Second-quarter earnings season has been lukewarm so far, with hits and misses. One such miss was Yelp Inc.(YELP), which just released its second-quarter earnings report yesterday. Shares plunged 25% following the report, adding to the company’s nearly yearlong downward spiral. Let’s take a closer look.
Yelp Inc. operates Yelp.com, which is a social networking site, a search site and a review site all rolled into one. Founded in 2004, Yelp.com is designed to help people search for local businesses, including everything from restaurants and bars to dentists and hairstylists. The site also allows users to rate and review establishments; those with a free account are called "Yelpers." The company incentivizes helpful reviews by offering special events to their most prolific and well-respected Yelpers. Business owners are also welcome to open a free account to post photos and promote their business.

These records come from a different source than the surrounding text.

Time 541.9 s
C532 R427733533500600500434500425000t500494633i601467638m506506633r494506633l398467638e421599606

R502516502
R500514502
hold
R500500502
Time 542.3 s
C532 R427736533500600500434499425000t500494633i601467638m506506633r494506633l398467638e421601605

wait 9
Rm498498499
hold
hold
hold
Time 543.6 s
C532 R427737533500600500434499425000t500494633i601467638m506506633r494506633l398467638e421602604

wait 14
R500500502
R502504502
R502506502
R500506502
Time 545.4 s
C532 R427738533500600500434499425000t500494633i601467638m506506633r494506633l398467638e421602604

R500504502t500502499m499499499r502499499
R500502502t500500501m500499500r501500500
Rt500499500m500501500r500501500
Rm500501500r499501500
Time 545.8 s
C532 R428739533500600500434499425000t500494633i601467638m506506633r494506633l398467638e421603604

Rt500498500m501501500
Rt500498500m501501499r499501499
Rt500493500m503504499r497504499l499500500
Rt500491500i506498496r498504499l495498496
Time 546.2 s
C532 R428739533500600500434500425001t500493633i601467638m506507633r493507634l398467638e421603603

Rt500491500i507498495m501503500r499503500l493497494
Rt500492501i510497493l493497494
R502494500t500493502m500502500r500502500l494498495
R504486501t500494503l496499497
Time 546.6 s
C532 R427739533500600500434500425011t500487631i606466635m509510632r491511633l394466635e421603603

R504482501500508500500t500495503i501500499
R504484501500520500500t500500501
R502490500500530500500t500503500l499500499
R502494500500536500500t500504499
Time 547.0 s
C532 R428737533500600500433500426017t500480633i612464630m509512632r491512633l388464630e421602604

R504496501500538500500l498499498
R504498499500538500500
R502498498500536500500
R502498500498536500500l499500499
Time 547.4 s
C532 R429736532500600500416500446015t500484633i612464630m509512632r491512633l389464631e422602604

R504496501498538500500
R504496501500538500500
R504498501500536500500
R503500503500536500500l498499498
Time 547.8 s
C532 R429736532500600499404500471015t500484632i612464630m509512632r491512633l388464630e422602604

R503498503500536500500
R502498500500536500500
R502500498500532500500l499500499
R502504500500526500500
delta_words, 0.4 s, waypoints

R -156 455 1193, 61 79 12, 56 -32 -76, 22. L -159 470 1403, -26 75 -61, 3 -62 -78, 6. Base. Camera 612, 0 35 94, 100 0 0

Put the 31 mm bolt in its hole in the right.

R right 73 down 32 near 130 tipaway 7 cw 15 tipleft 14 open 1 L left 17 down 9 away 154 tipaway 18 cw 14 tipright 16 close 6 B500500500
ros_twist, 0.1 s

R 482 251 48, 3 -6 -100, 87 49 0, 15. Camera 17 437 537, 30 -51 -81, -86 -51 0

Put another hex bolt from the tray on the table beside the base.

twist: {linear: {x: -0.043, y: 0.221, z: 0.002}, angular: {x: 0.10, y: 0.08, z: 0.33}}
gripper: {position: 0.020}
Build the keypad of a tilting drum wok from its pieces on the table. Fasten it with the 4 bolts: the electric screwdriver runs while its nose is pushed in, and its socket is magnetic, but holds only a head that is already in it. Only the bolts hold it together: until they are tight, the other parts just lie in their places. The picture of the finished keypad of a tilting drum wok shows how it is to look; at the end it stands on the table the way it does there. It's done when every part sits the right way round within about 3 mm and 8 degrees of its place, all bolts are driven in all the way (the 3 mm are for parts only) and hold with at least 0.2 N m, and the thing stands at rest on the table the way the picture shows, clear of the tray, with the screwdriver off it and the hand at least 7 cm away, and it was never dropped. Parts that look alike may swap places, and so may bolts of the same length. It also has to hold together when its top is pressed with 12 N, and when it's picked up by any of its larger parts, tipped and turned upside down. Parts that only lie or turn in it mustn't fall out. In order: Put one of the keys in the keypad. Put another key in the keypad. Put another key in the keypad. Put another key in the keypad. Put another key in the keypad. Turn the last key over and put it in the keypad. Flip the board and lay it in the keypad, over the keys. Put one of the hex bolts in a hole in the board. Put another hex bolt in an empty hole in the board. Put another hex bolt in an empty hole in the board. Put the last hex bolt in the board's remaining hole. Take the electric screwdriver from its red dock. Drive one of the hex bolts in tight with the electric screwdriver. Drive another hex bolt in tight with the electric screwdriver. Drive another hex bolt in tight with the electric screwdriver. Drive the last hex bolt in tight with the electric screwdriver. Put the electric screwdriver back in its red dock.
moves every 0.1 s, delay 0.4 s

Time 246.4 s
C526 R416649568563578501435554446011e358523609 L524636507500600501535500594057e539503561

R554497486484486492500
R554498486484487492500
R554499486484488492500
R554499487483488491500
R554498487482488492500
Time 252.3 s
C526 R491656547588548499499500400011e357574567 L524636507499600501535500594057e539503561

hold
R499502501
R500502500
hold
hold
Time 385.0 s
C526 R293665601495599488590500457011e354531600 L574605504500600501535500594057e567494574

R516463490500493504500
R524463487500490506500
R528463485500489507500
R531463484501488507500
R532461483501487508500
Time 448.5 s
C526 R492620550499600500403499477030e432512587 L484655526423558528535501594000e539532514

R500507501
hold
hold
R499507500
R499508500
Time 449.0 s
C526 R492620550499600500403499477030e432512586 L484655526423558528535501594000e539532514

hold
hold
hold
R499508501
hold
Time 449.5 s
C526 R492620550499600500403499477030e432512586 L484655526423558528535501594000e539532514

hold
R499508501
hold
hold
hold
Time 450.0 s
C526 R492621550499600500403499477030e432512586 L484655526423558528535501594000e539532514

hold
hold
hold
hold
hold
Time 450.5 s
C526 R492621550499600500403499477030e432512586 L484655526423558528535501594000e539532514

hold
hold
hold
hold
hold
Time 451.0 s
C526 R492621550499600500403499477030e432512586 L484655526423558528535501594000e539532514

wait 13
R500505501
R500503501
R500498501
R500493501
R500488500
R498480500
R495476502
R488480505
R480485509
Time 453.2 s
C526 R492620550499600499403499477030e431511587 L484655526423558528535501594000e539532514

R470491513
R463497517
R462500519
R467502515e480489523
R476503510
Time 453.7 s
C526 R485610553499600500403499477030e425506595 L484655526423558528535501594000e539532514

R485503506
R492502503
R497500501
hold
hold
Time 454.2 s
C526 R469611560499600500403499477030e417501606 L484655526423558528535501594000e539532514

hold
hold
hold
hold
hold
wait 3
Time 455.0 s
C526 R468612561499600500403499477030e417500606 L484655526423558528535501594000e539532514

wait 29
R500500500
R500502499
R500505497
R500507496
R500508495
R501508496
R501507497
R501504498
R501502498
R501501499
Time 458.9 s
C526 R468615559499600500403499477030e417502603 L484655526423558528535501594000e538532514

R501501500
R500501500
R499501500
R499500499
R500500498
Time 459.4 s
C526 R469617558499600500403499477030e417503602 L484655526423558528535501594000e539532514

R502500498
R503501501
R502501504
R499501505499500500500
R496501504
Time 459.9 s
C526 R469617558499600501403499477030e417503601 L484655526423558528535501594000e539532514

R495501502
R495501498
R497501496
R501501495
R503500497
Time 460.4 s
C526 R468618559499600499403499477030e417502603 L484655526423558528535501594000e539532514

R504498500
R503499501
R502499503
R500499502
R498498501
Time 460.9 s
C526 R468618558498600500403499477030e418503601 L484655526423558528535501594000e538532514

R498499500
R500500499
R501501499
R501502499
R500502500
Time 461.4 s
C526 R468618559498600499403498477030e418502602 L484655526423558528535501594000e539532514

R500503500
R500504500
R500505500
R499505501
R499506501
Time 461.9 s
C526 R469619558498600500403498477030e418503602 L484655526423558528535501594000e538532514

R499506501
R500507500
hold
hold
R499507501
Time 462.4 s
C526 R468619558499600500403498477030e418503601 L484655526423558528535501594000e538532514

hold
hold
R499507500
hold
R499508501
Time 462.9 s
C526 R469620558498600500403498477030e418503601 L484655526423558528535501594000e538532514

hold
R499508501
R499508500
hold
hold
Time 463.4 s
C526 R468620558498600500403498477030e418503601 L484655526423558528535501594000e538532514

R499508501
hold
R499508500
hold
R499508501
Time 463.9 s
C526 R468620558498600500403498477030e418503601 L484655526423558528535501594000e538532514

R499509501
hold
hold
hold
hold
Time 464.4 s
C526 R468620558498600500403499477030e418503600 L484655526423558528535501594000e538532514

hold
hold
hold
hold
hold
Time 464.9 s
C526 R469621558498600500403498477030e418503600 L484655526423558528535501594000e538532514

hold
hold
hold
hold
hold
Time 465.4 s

Yelp Inc. released its second-quarter earnings report after the closing bell on Tuesday, and the results were actually mixed. The social networking site reported that revenues increased 51% year-over-year to $133.9 million. The company also posted a net loss of $1.3 million, or a $0.02 per share loss, down from net income of $2.7 million, or $0.04 per share last year. The analyst community expected the social networking company to post EPS of $0.01 on revenues of $133.48 million, so Yelp posted a big earnings miss and a slight sales surprise.
The earnings miss coupled with a lowered full-year 2015 net revenue forecast is what hit Yelp shares today. The company now expects revenues between $544 million and $550 million; analysts were expecting $571.04 million in net revenue. For the third quarter, YELP expects revenues between $139 million and $142 million; well below analysts’ current estimates of $152.63 million.
So, as you’ve probably guess, Yelp doesn’t score to well with Portfolio Grader. The stock earns an F-grade for its Quantitative Grade, and its fundamentals are also rather lackluster. The only areas with potential are sales growth, which earns an A-grade, and earnings momentum, earning a B-grade. All other metrics could us improvement. Operating margin growth, earnings growth and cash flow earn C-grades. The three metrics showing the most weakness are return on equity (D), earnings surprises (F) and analyst earnings revisions (F). YELP earns a C grade for its Fundamental Grade.
Overall, YELP is a D-rated Sell. This isn’t surprising since Yelp has been rated as a sell in Portfolio Grader for five months this year and has been a hold for six out of the past 11 months. So, it’s clear that YELP has not been able to pull itself back up; I would avoid buying shares or if you are invested, look for a good opportunity to sell.